# Using stan for generalized belief updating

In this paper, Walker et. al give a general framework for updating priors based on loss functions, rather than likelihoods (the negative log-likelihood being a special case that leads to traditional Bayesian inference). The form of the update for a loss function l(\theta, x) and prior \pi(\theta) is

\Pi(\theta | x) = \frac{\text{exp}\{-l(\theta ,x)\}\pi(\theta)}{\int\text{exp}\{-l(\theta ,x)\}\pi(\theta)d\theta}

which is “the form of a Bayesian update using exponentiated negative loss in place
of the likelihood function.” There are two specific examples of this worked out in the paper. Is it possible to use Stan to obtain these generalized posterior belief distributions when \text{exp}\{-l(\theta ,x)\} is not a likelihood? Looking forward to hearing the community’s thoughts.
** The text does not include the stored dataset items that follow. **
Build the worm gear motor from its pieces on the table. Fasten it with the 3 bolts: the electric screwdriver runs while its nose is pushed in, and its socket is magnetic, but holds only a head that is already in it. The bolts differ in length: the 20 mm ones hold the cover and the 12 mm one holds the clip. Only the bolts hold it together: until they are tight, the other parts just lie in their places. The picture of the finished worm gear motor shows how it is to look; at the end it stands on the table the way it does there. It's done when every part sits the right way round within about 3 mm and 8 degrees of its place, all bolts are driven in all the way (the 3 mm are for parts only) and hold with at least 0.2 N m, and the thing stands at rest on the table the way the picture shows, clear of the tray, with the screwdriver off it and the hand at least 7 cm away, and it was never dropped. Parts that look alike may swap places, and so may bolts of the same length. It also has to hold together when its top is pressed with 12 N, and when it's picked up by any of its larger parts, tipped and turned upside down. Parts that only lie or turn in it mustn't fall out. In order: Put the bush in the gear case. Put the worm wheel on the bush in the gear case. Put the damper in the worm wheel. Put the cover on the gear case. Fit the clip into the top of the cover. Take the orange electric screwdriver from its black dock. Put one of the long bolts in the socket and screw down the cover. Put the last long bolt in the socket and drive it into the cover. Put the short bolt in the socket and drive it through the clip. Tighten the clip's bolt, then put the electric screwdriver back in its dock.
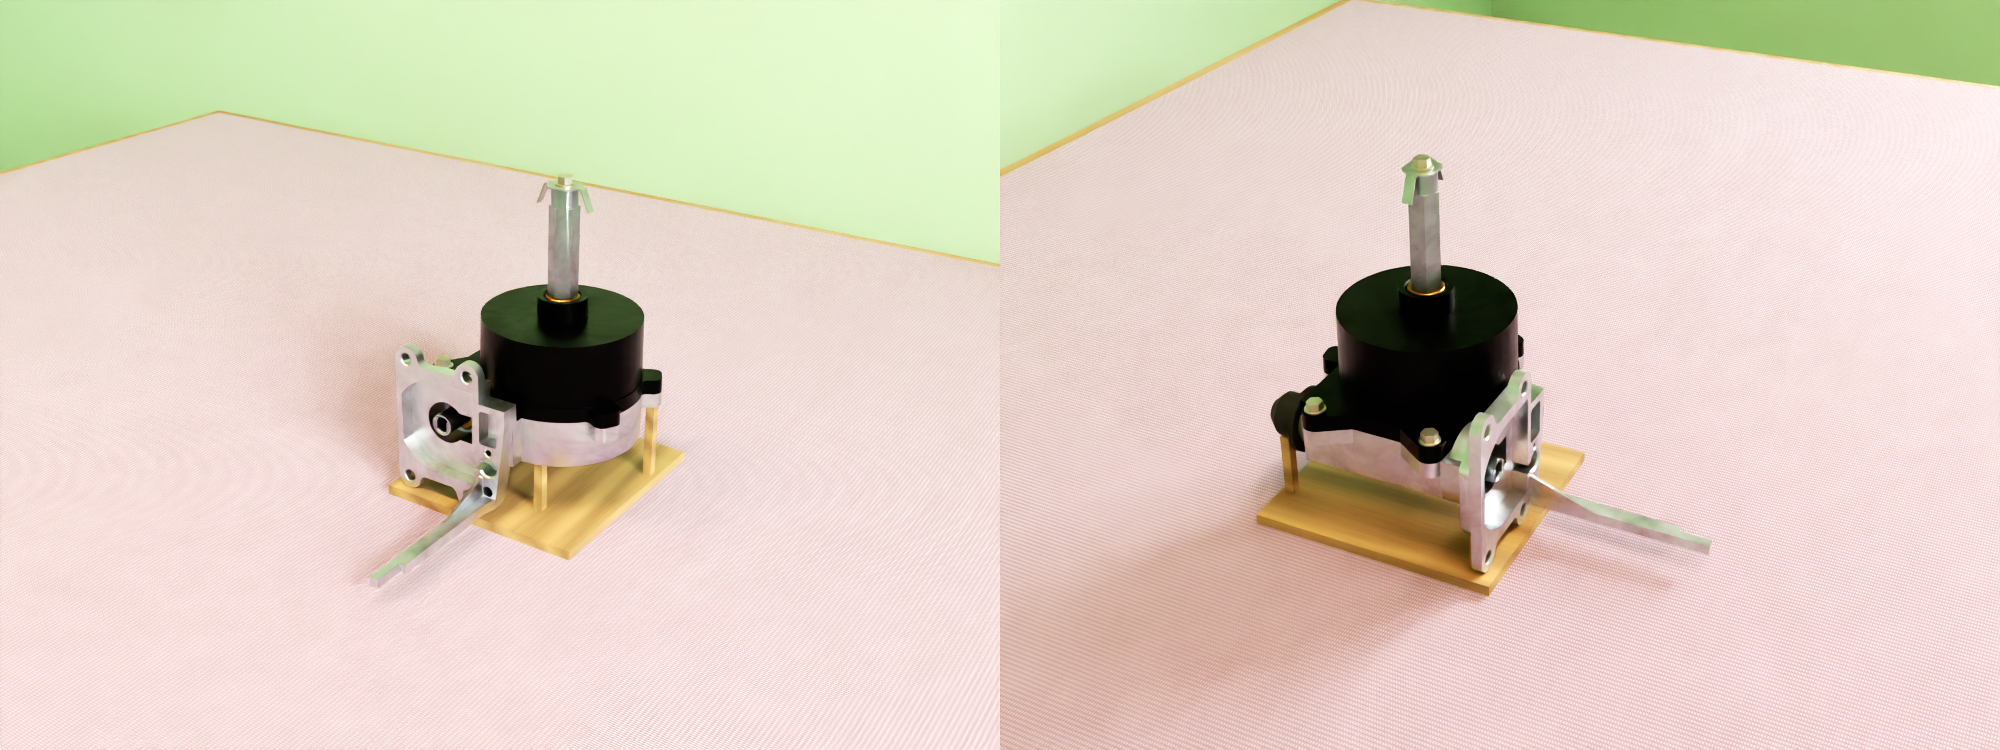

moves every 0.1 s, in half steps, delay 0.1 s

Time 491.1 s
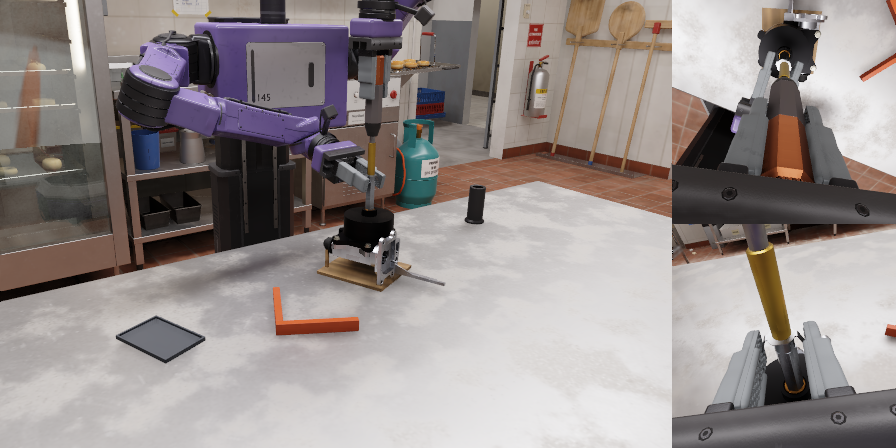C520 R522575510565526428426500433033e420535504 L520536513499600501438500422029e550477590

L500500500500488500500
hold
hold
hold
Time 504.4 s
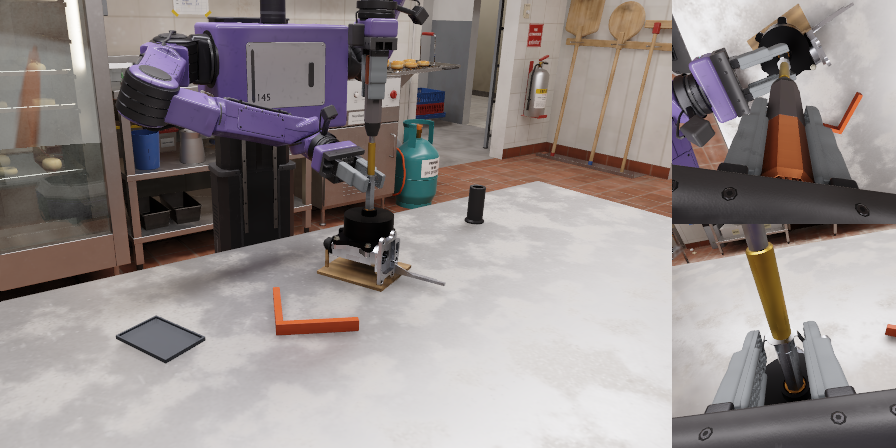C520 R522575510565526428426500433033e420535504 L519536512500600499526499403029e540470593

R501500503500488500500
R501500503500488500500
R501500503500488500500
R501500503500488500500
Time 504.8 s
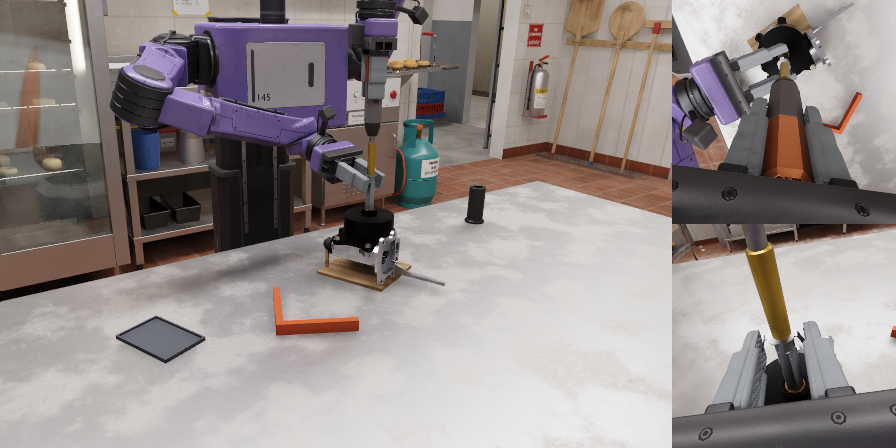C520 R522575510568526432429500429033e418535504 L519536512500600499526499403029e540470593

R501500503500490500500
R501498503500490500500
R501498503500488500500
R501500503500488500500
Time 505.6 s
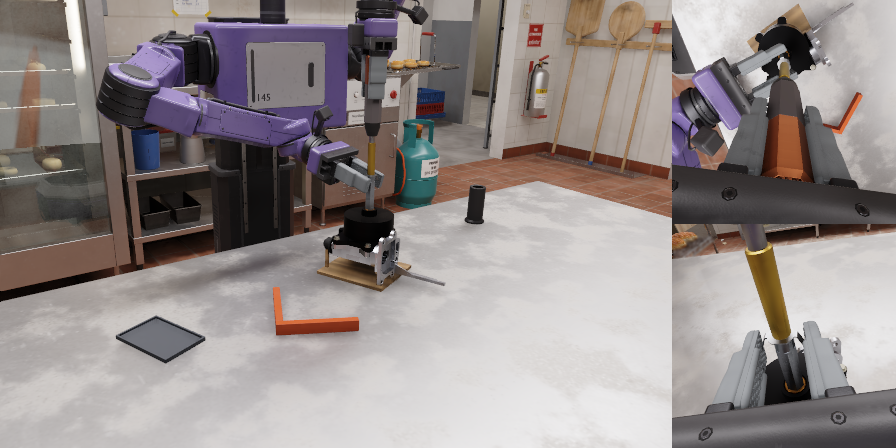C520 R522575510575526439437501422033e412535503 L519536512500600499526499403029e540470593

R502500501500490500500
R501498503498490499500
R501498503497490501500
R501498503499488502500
Stan can sample any distribution whose log probability density is known.
It doesn’t matter whether -l(\theta, x) is a likelihood or not.
You can increment the target density directly. Looks something like this

data {
real x;
} parameters {
real theta;
} model {
theta ~ pi();
target += -l(theta, x);
}

1 Like

@nhuurre so it doesn’t matter that -l(\theta,x) is a loss function and doesn’t integrate to 1?

Yeah, it’s not a problem at all. HMC only uses the gradient of target so any normalization constants are irrelevant.

1 Like

A Stan program is required to define a density \log p(\theta) up to an additive constant that doesn’t depend on \theta. It doesn’t matter how \log p(\theta) is factored, but p(\theta) needs to have a finite integral.
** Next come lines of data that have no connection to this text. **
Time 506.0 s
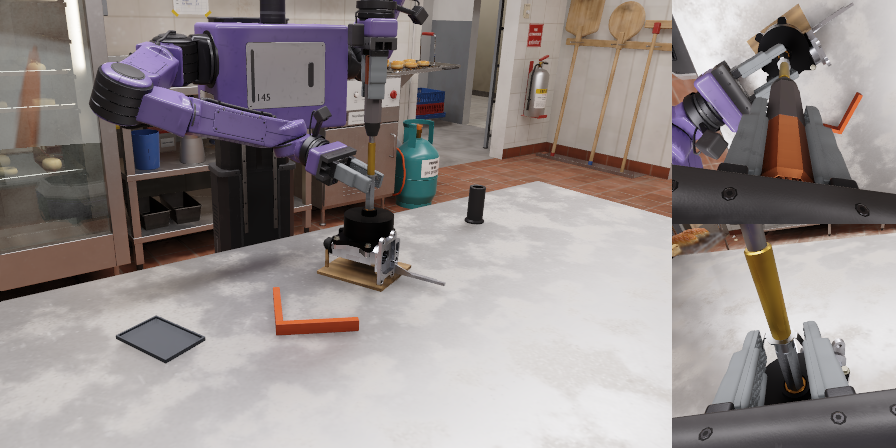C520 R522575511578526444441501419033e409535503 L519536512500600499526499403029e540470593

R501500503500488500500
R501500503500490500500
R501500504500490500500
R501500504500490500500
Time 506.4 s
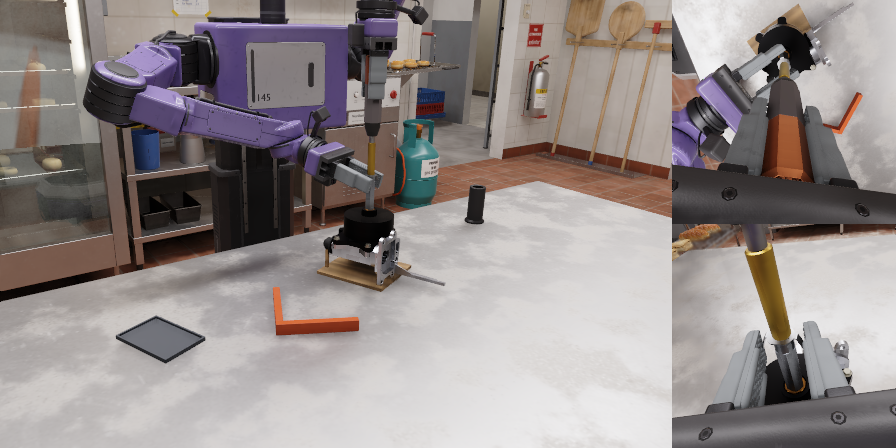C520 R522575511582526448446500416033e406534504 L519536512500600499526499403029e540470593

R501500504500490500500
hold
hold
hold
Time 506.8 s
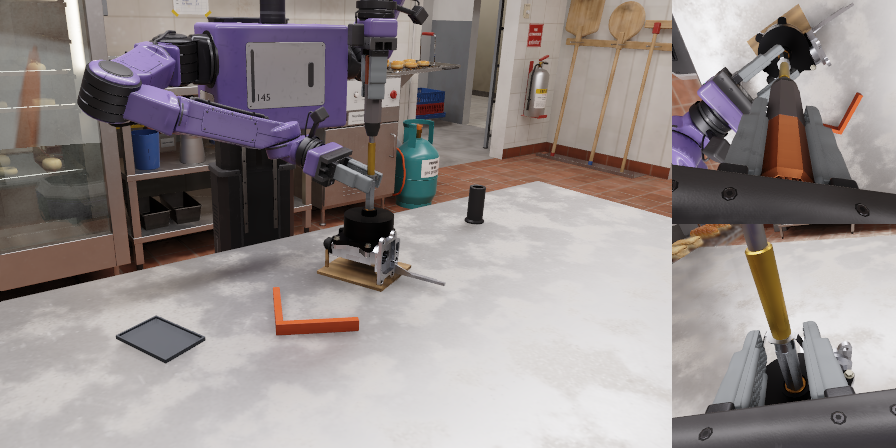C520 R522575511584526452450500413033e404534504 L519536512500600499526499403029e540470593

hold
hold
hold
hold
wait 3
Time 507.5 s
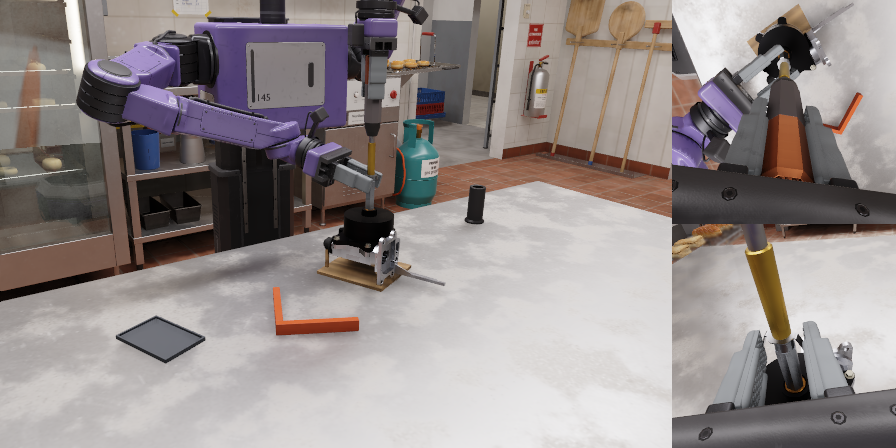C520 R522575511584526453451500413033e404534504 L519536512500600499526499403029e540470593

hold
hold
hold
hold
If you take the first example in the linked paper, l(\theta, x) = |x - \theta|, and exponentiate its negation, \exp(-|x - \theta|), you get the kernel of the Laplace distribution with unit scale. I’m unclear on why the authors are using the term “loss function” rather than “likelihood” for this. Is it just philosophy?
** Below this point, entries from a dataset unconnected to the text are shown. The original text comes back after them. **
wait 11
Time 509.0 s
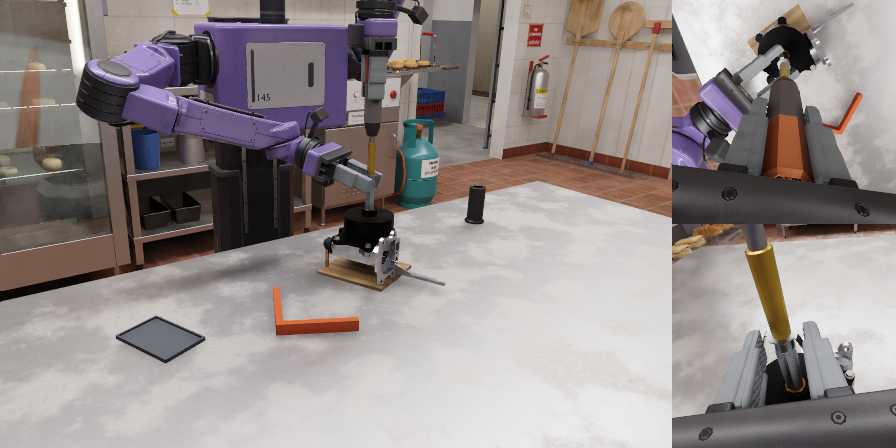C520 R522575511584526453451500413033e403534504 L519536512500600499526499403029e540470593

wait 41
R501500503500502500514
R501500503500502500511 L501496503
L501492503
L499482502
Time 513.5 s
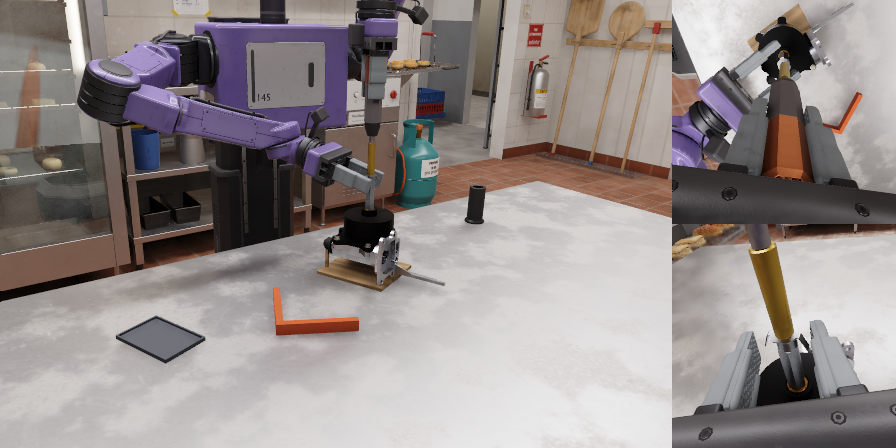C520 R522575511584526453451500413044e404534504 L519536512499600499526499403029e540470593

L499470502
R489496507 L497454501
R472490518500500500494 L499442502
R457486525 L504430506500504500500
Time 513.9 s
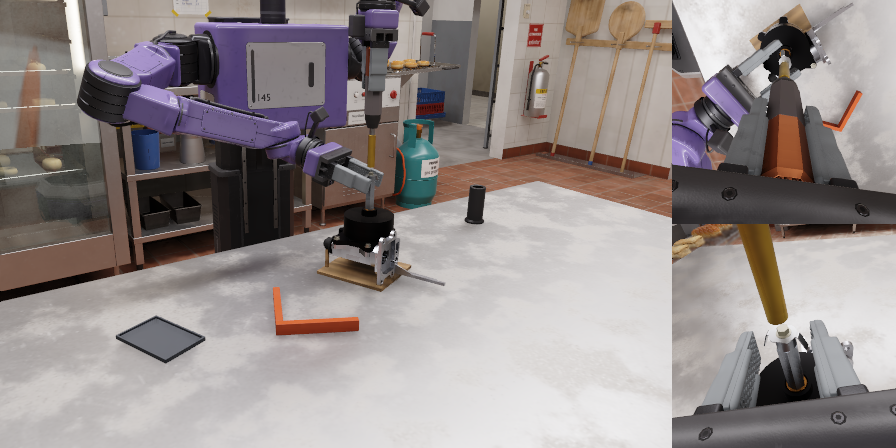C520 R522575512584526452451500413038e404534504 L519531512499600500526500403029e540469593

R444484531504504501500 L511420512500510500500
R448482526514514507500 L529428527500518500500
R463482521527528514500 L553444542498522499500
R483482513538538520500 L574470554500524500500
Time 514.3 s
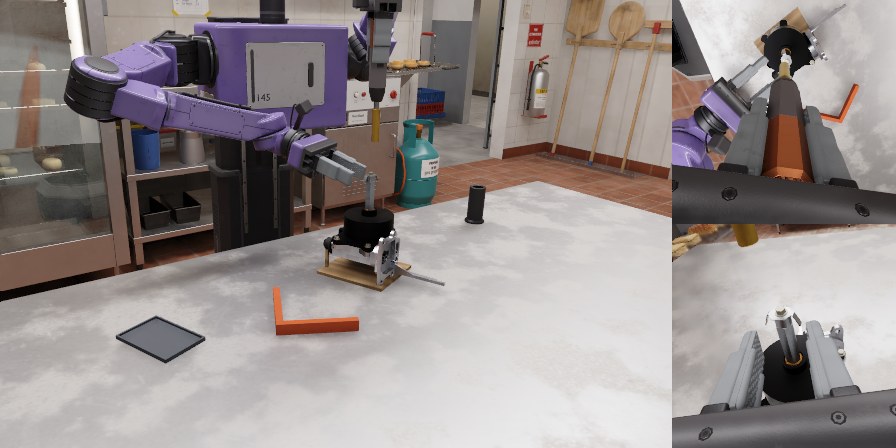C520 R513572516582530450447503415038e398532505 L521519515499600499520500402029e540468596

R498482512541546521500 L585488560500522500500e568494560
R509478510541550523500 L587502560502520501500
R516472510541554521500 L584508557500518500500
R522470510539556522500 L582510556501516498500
@Bob_Carpenter I think this just happens to be a consequence of that particular loss function, but the goal of the paper is to show how to update prior beliefs by connecting the data to the parameters through loss functions, rather than likelihoods (which is a specific loss function). I would imagine there are several loss functions which correspond to specific negative log-likelihoods.